Viktor Hagedorn von der Gartenlaube und Heike Ketelhut vom Kreuzgang berichten übereinstimmend, dass ein Mitarbeiter der Bauverwaltung ihnen diese Vorgaben gemacht habe. Das sei „definitiv“ so ab 2014 vorgesehen, habe man ihr mitgeteilt, berichtet Ketelhut. Allerdings nur mündlich, nicht schriftlich. Die Antwort auf die Frage, auf welcher Grundlage diese Vorgaben gemacht werden, sei man ihr schuldig geblieben, sagt sie.

Ähnliches berichtet Hagedorn. Diese „Forderungen“ seien die „Hölle“ und ein „starkes Stück“: „Wir werden drangsaliert.“ Das Verbot von Werbung auf den Schirmen bedeutet, dass die Brauereien oder Getränkehersteller nicht mehr bereit sind, die Schirme zu finanzieren. Für ihn hieße das: Anschaffungskosten von bis zu 7000 Euro für zwei neue, nicht subventionierte Schirme. „Das ist Geld, das ich erst einmal erwirtschaften muss“, sagt Hagedorn. Mögliche Konsequenz für seine Kunden: höhere Getränkepreise.
Das Alfredo hat schon umgerüstet. Statt grüner Schirme eines friesischen Bierherstellers stehen bereits weiße, schlichte Schirme vor dem Café in der Weender Straße. Auch das Bullerjahn hat weiße Schirme ohne Werbung. Nur der Name des Lokals im Alten Rathaus ist darauf zu lesen. Allerdings sind sie mit sechs mal sechs Meter größer, als es Vorgaben der Stadt zuließen.

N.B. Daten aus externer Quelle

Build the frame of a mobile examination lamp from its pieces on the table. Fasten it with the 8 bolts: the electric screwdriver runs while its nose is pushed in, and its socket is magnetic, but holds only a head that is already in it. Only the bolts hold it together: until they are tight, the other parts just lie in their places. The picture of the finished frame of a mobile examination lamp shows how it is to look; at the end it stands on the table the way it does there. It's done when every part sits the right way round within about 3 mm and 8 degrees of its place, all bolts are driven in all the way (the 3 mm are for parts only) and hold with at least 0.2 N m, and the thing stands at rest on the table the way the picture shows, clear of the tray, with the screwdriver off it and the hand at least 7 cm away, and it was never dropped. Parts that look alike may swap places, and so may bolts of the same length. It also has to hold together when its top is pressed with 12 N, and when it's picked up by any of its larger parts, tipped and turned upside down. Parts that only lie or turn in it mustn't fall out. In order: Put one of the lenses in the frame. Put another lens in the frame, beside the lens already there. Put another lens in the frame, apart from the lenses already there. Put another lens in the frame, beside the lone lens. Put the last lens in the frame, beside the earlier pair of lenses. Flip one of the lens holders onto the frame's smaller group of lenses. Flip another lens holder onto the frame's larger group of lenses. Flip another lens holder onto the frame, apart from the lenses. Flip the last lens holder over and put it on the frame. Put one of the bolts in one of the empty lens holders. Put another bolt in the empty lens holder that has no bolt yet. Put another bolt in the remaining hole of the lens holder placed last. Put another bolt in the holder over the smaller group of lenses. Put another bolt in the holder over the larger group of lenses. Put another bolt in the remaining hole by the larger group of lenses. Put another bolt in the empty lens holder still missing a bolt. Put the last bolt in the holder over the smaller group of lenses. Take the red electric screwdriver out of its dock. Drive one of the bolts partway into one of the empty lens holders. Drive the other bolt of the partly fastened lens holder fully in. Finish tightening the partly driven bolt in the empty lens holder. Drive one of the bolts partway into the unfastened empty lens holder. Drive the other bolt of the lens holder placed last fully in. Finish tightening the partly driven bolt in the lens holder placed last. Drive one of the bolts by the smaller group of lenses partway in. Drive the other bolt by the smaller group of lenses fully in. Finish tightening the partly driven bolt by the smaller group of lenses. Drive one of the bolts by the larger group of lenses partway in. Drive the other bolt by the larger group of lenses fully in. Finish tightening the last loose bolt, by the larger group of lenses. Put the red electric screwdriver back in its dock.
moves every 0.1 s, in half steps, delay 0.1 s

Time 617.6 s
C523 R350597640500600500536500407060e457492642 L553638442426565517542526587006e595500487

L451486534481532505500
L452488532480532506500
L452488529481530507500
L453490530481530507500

Stadtbaurat Thomas Dienberg bezweifelt unterdessen, dass seine Mitarbeiter diese „verbindlichen Vorgaben“ gemacht haben. „Das wäre auch nicht korrekt“, sagt er. „Allerhöchstens“ werde es sich um Empfehlungen gehandelt haben, vermutet er. Denn für alles andere fehlten derzeit die „rechtlichen Grundlagen“, sagt er. Noch. Denn Dienberg räumt gegenüber dem Tageblatt ein, dass er in der kommenden Sitzung des Bauausschusses am 5. September der Politik vorschlagen werde, dass für die Stadt Gestaltungsrichtlinien erarbeitet und vom Rat verabschiedet werden sollen. Damit könnte die Stadt Vorgaben zu Schirmen oder zur Außenbestuhlung machen und etwa Plastikstühle verbannen – oder wie es SPD und Grüne in einem Antrag gefordert haben, Zäune der Gastronomiebereiche zu verbieten. Dienberg beruft sich auf die jüngste Rechtssprechung, nach der es Kommunen erlaubt sei, das zu regeln. Bislang sei das durch die Sondernutzungssatzung nicht möglich gewesen.

Im Juni hatten SPD und Grüne ihren Antrag gestellt, keine weiteren Zäune für Außengastronomieflächen in der Fußgängerzone zuzulassen und bestehende Genehmigungen zu überprüfen. Flächen und Straßenabschnitte würden von der Außengastronomie „immer stärker zudekoriert“, argumentieren die Antragsteller. Viele Gastronomen grenzten ihr Areal ab und „übertrumpften“ die Konkurrenz. Sie würden öffentlichen Raum nutzen, aber nicht-öffentliche Sitzgelegenheiten zur Verfügung stellen. Zäune stellten einen „Bruch mit der intendierten Ästhetik“ der neuen Fußgängerzone dar.

Philipp Bremer, Vorsitzender des Vereins Pro City, würde einheitliche Regelungen in der Innenstadt begrüßen. „Es sollte doch im Bestreben aller sein, eine schöne Stadt zu haben“, sagt er und rät gleichzeitig, mit „möglichst vielen Beteiligten zu reden“, bevor eine Entscheidung getroffen wird. Bereits vor knapp zwei Jahren sei über eine Änderung der Gestaltungssatzung diskutiert worden, passiert sei aber nichts.